У покинутой лодки не осталось даже имени. На корме и на бортах не было ни одной надписи, ни одного знака или номера, как полагается по морским законам. Неведомое судно умирало среди других парусников, с гордостью носивших свои прославленные имена, — так погибают иные люди, упорно, до самой смерти, оберегающие тайну своей жизни.
Но в действительности все было иначе. Люди в Торресалинас отлично знали лодку, и если кому приходило в голову завести о ней разговор, все кругом, лукаво подмигивая, усмехались, точно вспоминали при этом необыкновенно забавный случай.
Однажды утром, когда морские волны сверкали и переливались под солнцем, точно темная лазурь ночного неба, затканная мириадами звезд, старый рыбак, усевшись в тени покинутой лодки, поведал мне ее историю.
— Этот парусник, — начал оп, любовно похлопывая по рассохшемуся, полузасыпанному песком остову, — был самым дерзким и отважным судном на побережье между Аликанте и Картахеной. Пресвятая дева! Кучи денег загребал этот удалой смельчак! Из трюма его рекой текли монеты. Десятка два рейсов — никак не меньше — сделал «Забияка» от Орана и обратно, и всякий раз брюхо его было до отказа набито тюками.
«Забияка»! Меня поразило это странное, редко встречающееся название.

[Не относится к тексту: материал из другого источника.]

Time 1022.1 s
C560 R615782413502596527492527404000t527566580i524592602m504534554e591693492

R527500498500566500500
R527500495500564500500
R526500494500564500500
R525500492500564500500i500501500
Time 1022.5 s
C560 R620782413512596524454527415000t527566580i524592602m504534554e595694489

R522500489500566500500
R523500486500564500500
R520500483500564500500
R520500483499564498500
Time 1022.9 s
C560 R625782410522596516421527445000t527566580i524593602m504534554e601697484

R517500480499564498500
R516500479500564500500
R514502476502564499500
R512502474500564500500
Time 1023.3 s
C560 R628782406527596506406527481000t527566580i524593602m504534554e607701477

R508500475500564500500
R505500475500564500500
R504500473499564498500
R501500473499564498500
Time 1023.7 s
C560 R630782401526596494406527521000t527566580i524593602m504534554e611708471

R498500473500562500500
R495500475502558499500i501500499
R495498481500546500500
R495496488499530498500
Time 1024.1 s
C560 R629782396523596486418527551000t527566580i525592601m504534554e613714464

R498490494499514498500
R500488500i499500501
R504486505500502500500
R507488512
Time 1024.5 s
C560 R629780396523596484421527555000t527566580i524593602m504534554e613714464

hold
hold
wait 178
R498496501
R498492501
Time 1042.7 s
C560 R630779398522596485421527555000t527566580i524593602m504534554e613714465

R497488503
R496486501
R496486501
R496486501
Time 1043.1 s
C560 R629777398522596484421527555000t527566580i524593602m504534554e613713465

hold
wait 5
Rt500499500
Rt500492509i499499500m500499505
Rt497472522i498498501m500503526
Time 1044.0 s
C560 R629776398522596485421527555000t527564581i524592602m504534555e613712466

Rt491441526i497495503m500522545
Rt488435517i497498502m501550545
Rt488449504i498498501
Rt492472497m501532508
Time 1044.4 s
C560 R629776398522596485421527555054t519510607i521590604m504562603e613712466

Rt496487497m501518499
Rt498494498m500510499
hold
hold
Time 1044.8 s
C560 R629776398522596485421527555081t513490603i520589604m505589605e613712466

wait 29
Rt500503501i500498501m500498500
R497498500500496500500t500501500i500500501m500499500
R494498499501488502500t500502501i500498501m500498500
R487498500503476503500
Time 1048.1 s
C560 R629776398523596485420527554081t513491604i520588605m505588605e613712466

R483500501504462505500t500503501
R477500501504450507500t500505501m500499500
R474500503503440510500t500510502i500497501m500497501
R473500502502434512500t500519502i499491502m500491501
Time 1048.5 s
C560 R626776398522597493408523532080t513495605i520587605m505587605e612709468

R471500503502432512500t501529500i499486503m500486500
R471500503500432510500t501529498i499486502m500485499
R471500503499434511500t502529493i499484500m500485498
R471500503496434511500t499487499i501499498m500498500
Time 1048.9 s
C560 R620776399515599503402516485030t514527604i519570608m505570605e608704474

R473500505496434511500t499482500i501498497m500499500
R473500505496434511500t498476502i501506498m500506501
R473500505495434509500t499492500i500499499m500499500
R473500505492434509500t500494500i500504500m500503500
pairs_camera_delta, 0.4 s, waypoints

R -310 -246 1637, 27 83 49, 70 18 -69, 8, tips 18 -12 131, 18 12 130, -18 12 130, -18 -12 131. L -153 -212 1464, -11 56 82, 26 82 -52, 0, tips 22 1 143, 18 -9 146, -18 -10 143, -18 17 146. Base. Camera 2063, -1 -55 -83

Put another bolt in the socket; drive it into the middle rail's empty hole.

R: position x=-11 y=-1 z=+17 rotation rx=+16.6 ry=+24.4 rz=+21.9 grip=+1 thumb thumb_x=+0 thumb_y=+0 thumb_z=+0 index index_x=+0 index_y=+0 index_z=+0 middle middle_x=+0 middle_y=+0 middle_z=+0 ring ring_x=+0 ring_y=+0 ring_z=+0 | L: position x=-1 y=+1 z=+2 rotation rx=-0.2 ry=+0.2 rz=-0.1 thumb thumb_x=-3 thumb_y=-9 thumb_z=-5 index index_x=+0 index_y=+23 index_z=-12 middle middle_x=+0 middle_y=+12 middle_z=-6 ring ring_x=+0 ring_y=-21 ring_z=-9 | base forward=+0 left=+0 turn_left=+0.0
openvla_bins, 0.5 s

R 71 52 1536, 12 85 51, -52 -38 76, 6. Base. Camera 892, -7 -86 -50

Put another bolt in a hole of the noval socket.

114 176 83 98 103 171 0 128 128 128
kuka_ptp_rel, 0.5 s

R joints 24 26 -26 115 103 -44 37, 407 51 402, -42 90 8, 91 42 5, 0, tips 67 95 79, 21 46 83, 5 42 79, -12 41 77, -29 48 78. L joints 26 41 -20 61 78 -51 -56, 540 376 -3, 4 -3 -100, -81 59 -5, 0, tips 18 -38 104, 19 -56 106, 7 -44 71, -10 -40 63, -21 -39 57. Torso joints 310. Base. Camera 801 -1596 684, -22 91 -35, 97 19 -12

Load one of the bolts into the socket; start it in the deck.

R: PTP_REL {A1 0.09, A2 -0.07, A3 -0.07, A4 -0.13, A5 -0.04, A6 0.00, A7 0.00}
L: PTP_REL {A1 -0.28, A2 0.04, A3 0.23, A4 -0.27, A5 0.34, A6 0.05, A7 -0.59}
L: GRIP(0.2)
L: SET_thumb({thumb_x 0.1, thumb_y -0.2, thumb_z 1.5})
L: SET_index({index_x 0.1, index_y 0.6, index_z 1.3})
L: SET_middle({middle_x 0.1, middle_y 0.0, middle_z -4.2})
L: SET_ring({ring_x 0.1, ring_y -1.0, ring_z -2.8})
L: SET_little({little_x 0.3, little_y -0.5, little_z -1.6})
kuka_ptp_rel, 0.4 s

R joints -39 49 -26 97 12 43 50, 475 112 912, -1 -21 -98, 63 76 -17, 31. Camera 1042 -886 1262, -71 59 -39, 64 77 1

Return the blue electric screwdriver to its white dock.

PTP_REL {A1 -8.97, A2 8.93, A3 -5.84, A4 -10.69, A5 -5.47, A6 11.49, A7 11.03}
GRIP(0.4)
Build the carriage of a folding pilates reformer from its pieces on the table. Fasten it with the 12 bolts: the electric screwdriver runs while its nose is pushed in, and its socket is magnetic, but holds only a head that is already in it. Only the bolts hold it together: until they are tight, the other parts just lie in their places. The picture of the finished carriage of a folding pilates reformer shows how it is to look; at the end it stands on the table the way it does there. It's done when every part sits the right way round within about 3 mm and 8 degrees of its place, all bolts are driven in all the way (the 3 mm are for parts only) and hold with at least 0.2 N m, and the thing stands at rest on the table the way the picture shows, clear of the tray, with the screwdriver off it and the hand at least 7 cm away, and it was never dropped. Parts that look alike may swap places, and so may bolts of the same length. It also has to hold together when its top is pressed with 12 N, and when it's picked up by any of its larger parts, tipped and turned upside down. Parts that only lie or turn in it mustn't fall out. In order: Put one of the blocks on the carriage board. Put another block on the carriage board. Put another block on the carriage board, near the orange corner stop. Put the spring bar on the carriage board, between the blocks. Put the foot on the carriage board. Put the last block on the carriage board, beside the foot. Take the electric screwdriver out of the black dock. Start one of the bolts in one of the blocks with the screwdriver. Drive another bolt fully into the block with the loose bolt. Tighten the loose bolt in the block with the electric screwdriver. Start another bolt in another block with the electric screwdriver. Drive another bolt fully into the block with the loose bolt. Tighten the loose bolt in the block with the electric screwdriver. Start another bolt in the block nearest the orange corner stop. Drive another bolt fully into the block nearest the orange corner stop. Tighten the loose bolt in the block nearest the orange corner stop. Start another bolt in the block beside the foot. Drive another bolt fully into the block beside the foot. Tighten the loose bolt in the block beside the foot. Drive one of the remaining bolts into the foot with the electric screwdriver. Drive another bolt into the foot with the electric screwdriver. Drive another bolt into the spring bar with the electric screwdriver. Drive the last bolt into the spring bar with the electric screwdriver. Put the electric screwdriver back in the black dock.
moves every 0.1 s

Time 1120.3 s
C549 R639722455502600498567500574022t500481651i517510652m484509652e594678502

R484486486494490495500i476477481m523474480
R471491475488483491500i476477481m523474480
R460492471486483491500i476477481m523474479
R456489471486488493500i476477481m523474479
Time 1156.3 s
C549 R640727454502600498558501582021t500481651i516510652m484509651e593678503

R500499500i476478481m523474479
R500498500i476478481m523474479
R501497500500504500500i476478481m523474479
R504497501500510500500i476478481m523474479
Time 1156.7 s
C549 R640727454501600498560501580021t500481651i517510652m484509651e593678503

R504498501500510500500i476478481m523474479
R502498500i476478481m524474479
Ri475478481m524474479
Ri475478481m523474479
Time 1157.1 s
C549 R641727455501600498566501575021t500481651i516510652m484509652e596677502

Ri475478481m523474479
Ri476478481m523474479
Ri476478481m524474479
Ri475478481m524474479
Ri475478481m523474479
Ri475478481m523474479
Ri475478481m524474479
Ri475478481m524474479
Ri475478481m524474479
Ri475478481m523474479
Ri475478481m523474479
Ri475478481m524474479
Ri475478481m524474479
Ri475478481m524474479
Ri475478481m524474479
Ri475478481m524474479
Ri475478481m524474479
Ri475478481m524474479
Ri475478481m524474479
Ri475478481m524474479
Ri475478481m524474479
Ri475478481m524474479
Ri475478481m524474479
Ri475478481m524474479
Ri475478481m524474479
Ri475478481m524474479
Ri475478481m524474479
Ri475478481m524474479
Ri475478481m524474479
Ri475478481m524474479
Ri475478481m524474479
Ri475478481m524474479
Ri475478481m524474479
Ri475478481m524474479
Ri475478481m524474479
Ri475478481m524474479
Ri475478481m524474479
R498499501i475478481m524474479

— Так ведь это его прозвище, кабальеро, — заметил рыбак. — Здесь у нас любят давать клички и людям и лодкам. Священник на то он и ученый — может по всем правилам окрестить человека, но настоящее имя даст ему только народ. Меня, к примеру, назвали при крещении Фелипе, но если вам вздумается вдруг разыскивать меня, спросите лучше, где живет Кастелар, — такое уж прозвище я получил от людей за то, что люблю поболтать с приезжими, — да и в таверне вы, кроме меня, не найдете пи одного грамотного, чтобы газету вслух почитал. Вон того паренька, что несет корзину с рыбой, прозвали Чиспас, а хозяина его — Капо; и так мы окрестили каждого. Рыбак ломает себе голову, как бы покрасивее назвать свою новую лодку и вывести ее имя на корме; наконец придумал: «Беспорочное зачатие», а то, скажем, «Роза морей» или «Два друга»; но за дело взялся народ с его страстью давать прозвища — и смотришь, лодки уже зовутся «Индюшкой», «Попугаем» и «Голышом». И пусть рыбаки еще скажут спасибо, что никто не придумал словечка покрепче. У моего брата самая красивая лодка в округе; мы ее покрасили в желтый и белый цвет и назвали Камилой, по имени моей дочки. Но в день спуска на воду какому-то мальчонке на берегу взбрело в голову, будто новая лодка смахивает на яичницу. И — хотите верьте, хотите нет, — но все ее знают только под этим прозвищем.
— Ну, а как было с «Забиякой»?
— Видите ли, по-настоящему парусник звался «Решительный», но за то, что он быстро носился по волнам и яростно воевал с бурей, мы его прозвали «Забиякой», — как неугомонного, драчливого человека… А теперь послушайте, в какую беду попал наш «Забияка», возвращаясь из Орана в последний раз, — тому минуло уж год с лишним.
Старик огляделся по сторонам и, убедившись, что никого поблизости нет, продолжал с добродушной улыбкой:
— Знаете, я ведь тоже был в тот рейс на паруснике, но, не будь мы сейчас одни, я бы в этом ни за что не признался. Конечно, вы меня не выдадите. Черт возьми! Никто не считал для себя зазорным плавать на «Забияке». Все эти таможни, карабинеры и шлюпки Табачного управления придуманы не богом, а нашим правительством с одной целью — народ обирать. Никогда не поверю, будто грешно заниматься контрабандой. Что ж поделать, коли нет другой возможности на хлеб заработать? Разве мы не рискуем своей шкурой в море и свободой на суше? Контрабанда — занятие смелых и частных бедняков, и господь с нас за это не взыщет.
Неплохо мне жилось в те времена! Мы делали по два рейса в месяц, и люди в поселке жили так, что прямо сердце радовалось. Хватало на всех: и на нас, береговых жителей, и на бедняг, что носят военную форму, да все равно не знают, как на две песеты в день семью прокормить.
Однако дела пошли на убыль; «Забияка» все реже и реже выходил в море, надо было соблюдать осторожность: капитану шепнули, что «Забияку» взяли на мушку и готовятся вот-вот наложить на нее лапу.